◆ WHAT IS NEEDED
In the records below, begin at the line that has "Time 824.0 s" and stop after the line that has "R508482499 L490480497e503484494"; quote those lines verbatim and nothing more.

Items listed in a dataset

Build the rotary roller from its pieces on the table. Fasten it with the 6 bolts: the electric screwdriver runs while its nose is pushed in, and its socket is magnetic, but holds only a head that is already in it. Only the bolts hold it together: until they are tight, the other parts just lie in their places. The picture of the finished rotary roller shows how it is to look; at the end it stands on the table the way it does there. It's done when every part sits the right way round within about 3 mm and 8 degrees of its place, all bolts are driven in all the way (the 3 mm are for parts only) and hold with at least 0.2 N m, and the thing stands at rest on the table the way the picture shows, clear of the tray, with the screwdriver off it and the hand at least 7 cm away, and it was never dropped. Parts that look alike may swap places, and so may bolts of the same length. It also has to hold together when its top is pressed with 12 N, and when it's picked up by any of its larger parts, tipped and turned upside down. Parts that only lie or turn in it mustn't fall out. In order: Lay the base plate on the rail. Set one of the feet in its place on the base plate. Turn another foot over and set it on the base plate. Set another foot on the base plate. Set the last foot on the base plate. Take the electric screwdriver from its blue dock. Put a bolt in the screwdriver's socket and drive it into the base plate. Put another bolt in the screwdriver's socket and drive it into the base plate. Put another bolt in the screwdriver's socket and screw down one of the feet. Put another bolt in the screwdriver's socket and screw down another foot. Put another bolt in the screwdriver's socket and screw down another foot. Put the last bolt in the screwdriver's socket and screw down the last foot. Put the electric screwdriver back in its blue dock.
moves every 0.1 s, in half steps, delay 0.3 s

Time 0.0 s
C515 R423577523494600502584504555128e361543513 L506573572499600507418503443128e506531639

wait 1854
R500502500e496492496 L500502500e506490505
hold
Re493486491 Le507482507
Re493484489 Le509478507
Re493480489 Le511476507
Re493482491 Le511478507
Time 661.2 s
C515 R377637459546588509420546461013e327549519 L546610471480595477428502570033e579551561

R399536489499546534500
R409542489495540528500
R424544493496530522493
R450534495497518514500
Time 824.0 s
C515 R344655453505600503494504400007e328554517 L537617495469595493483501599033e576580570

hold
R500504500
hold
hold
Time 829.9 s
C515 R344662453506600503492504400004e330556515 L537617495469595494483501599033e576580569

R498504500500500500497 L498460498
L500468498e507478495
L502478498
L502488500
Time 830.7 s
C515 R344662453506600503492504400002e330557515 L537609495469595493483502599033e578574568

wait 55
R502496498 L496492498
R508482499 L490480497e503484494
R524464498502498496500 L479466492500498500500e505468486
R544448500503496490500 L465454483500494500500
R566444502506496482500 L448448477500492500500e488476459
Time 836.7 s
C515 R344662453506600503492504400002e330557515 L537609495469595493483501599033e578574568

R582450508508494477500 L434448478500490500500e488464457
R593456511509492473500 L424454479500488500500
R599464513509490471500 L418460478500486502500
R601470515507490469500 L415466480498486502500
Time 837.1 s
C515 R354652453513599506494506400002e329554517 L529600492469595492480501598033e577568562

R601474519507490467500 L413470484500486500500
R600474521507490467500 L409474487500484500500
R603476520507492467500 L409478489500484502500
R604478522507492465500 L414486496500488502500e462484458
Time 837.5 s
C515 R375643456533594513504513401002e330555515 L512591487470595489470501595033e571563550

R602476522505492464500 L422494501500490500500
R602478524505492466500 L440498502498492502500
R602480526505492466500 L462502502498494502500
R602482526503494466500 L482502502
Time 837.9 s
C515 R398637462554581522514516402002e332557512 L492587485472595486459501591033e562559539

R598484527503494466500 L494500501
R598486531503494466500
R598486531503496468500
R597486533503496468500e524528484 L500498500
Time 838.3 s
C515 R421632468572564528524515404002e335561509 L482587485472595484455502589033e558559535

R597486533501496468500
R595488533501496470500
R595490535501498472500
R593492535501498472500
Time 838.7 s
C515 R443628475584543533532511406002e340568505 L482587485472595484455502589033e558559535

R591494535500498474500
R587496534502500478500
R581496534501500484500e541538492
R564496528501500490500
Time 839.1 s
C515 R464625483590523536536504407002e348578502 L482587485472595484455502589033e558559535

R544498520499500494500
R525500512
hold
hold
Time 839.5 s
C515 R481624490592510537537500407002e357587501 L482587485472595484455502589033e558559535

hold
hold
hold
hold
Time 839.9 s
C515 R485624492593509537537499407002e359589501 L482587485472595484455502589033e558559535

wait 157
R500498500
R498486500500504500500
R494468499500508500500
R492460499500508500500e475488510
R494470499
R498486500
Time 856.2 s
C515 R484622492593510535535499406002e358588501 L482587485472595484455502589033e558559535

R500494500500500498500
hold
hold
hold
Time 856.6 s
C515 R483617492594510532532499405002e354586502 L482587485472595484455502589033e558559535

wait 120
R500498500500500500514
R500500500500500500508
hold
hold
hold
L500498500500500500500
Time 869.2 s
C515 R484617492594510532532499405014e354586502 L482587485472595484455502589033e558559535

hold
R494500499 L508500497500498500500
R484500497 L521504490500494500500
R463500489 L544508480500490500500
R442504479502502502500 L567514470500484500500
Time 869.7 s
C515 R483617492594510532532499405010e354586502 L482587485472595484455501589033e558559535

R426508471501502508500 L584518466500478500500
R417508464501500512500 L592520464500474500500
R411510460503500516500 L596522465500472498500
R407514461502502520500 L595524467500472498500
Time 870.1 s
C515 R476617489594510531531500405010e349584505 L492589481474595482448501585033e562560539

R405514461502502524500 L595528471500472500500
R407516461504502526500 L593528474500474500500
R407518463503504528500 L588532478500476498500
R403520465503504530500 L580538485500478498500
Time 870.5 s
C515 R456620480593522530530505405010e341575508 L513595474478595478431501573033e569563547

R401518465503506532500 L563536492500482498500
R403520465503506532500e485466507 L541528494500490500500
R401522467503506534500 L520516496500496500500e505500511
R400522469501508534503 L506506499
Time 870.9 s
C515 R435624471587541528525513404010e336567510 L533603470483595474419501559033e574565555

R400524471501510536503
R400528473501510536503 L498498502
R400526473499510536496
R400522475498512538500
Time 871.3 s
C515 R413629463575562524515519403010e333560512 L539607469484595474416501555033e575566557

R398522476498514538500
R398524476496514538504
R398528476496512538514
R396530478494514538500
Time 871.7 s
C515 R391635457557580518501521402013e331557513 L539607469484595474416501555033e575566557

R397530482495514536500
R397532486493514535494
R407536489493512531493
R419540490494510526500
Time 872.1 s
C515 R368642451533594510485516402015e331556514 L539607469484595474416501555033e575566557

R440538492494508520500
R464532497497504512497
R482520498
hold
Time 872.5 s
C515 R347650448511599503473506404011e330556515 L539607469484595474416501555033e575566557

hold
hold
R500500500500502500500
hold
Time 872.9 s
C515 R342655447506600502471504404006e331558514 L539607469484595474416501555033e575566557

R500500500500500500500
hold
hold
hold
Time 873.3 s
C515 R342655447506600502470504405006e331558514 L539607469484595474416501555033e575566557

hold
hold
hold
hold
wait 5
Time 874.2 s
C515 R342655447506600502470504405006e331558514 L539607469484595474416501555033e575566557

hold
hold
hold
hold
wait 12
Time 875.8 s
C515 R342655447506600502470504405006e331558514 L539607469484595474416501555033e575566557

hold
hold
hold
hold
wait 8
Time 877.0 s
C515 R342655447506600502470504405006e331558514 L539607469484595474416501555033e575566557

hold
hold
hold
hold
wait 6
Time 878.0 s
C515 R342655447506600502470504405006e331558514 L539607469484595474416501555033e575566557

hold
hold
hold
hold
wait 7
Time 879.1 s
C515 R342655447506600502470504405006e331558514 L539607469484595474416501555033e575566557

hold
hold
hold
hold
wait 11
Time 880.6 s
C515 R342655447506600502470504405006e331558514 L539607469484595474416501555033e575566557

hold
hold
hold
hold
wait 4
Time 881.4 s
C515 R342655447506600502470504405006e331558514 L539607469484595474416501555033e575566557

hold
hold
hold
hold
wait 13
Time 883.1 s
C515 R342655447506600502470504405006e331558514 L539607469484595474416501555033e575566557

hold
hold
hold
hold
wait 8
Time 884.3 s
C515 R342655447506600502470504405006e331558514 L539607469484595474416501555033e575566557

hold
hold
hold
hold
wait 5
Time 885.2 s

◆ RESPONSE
Time 824.0 s
C515 R344655453505600503494504400007e328554517 L537617495469595493483501599033e576580570

hold
R500504500
hold
hold
Time 829.9 s
C515 R344662453506600503492504400004e330556515 L537617495469595494483501599033e576580569

R498504500500500500497 L498460498
L500468498e507478495
L502478498
L502488500
Time 830.7 s
C515 R344662453506600503492504400002e330557515 L537609495469595493483502599033e578574568

wait 55
R502496498 L496492498
R508482499 L490480497e503484494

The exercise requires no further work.